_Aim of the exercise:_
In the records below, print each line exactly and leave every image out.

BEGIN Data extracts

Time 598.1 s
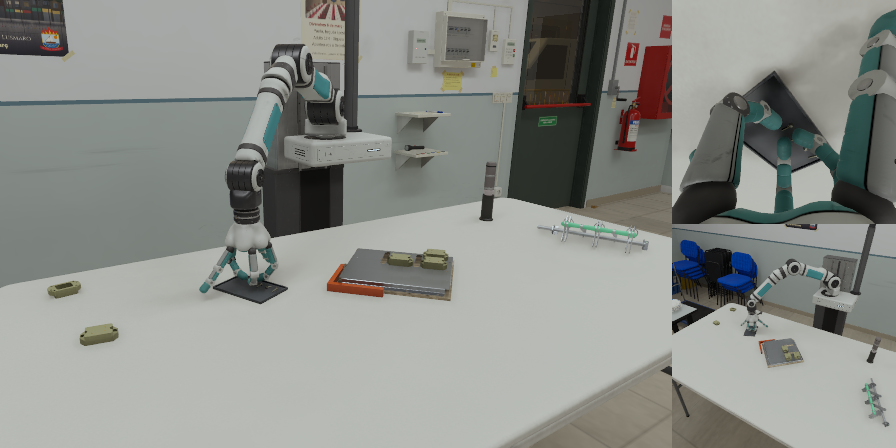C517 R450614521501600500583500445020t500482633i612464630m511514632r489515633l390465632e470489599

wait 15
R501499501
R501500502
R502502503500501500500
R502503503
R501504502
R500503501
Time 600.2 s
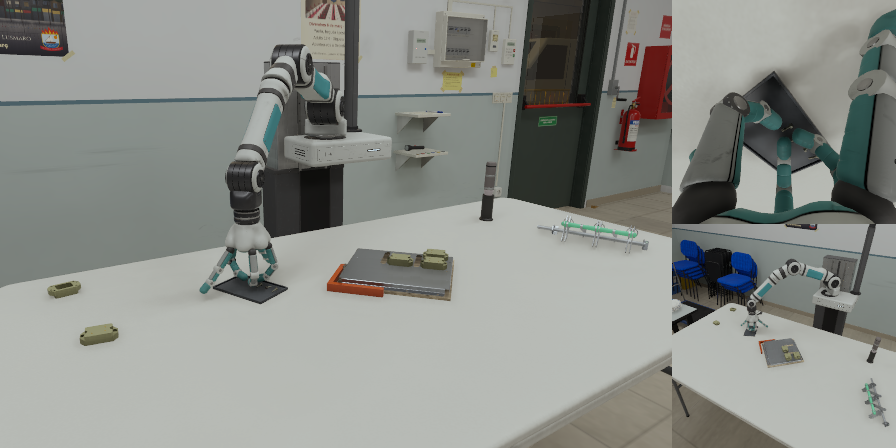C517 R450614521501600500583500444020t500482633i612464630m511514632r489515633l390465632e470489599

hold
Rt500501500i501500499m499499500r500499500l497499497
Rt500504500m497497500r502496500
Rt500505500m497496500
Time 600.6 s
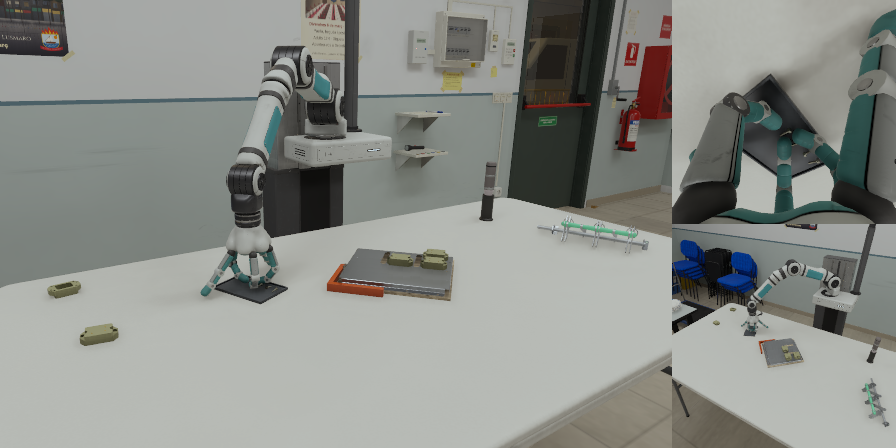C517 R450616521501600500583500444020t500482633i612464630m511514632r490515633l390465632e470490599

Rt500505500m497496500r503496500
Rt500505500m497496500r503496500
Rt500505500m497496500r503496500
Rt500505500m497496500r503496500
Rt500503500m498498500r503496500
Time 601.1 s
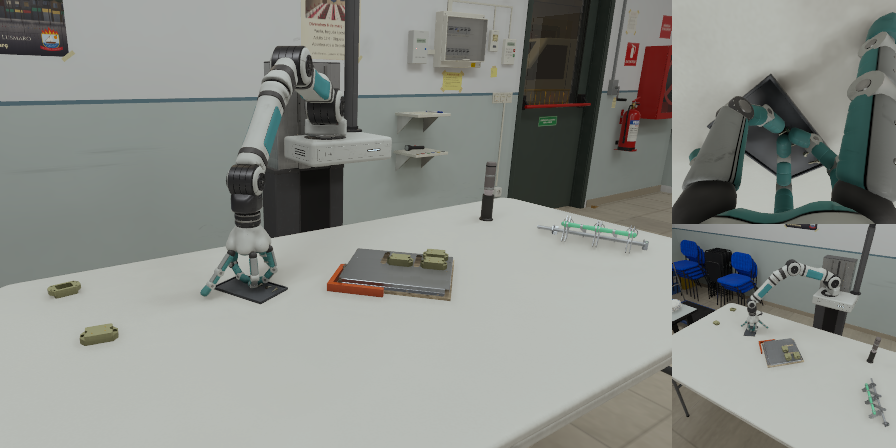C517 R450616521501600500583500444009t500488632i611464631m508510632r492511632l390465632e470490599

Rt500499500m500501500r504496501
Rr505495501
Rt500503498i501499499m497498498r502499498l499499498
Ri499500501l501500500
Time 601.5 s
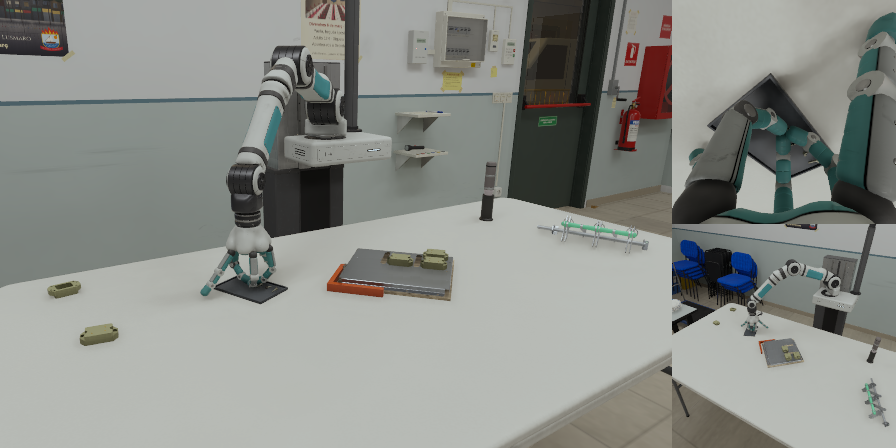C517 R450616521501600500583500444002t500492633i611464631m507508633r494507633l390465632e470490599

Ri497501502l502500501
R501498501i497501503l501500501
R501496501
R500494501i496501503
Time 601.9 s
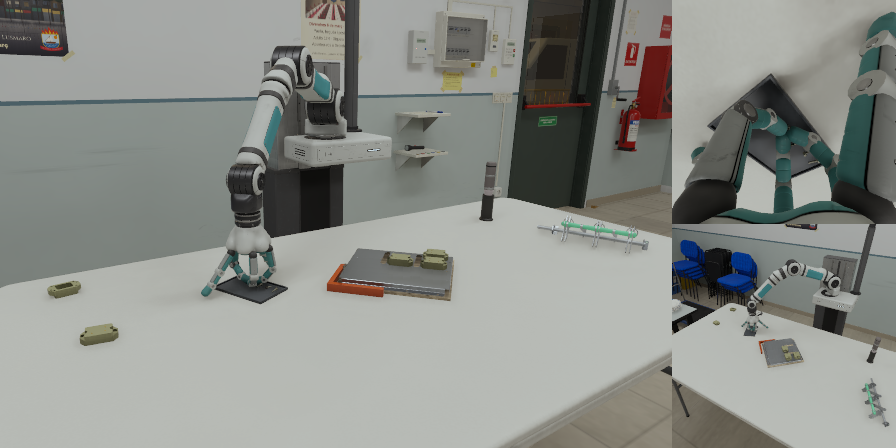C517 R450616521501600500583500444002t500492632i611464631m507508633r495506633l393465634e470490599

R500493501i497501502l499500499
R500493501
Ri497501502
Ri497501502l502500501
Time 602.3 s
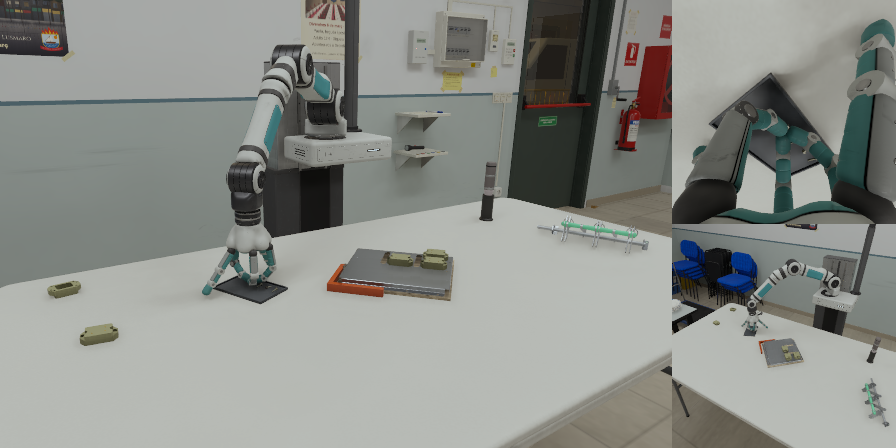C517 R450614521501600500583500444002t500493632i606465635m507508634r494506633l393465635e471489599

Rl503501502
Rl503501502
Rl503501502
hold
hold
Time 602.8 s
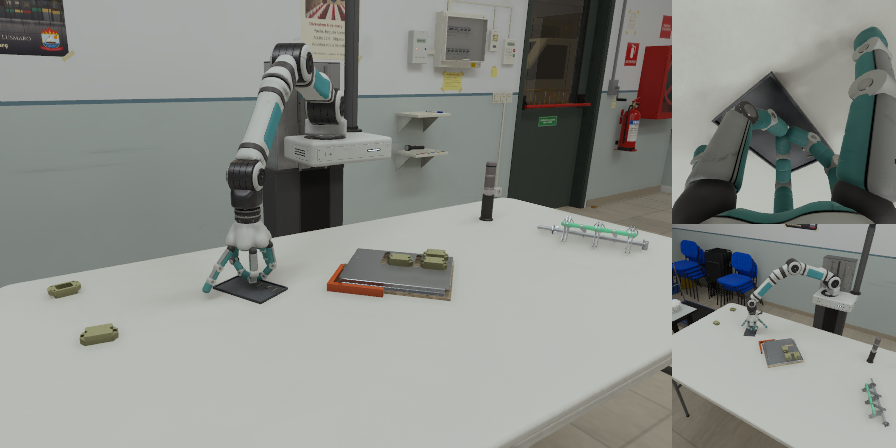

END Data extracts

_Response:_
Time 598.1 s
C517 R450614521501600500583500445020t500482633i612464630m511514632r489515633l390465632e470489599

wait 15
R501499501
R501500502
R502502503500501500500
R502503503
R501504502
R500503501
Time 600.2 s
C517 R450614521501600500583500444020t500482633i612464630m511514632r489515633l390465632e470489599

hold
Rt500501500i501500499m499499500r500499500l497499497
Rt500504500m497497500r502496500
Rt500505500m497496500
Time 600.6 s
C517 R450616521501600500583500444020t500482633i612464630m511514632r490515633l390465632e470490599

Rt500505500m497496500r503496500
Rt500505500m497496500r503496500
Rt500505500m497496500r503496500
Rt500505500m497496500r503496500
Rt500503500m498498500r503496500
Time 601.1 s
C517 R450616521501600500583500444009t500488632i611464631m508510632r492511632l390465632e470490599

Rt500499500m500501500r504496501
Rr505495501
Rt500503498i501499499m497498498r502499498l499499498
Ri499500501l501500500
Time 601.5 s
C517 R450616521501600500583500444002t500492633i611464631m507508633r494507633l390465632e470490599

Ri497501502l502500501
R501498501i497501503l501500501
R501496501
R500494501i496501503
Time 601.9 s
C517 R450616521501600500583500444002t500492632i611464631m507508633r495506633l393465634e470490599

R500493501i497501502l499500499
R500493501
Ri497501502
Ri497501502l502500501
Time 602.3 s
C517 R450614521501600500583500444002t500493632i606465635m507508634r494506633l393465635e471489599

Rl503501502
Rl503501502
Rl503501502
hold
hold
Time 602.8 s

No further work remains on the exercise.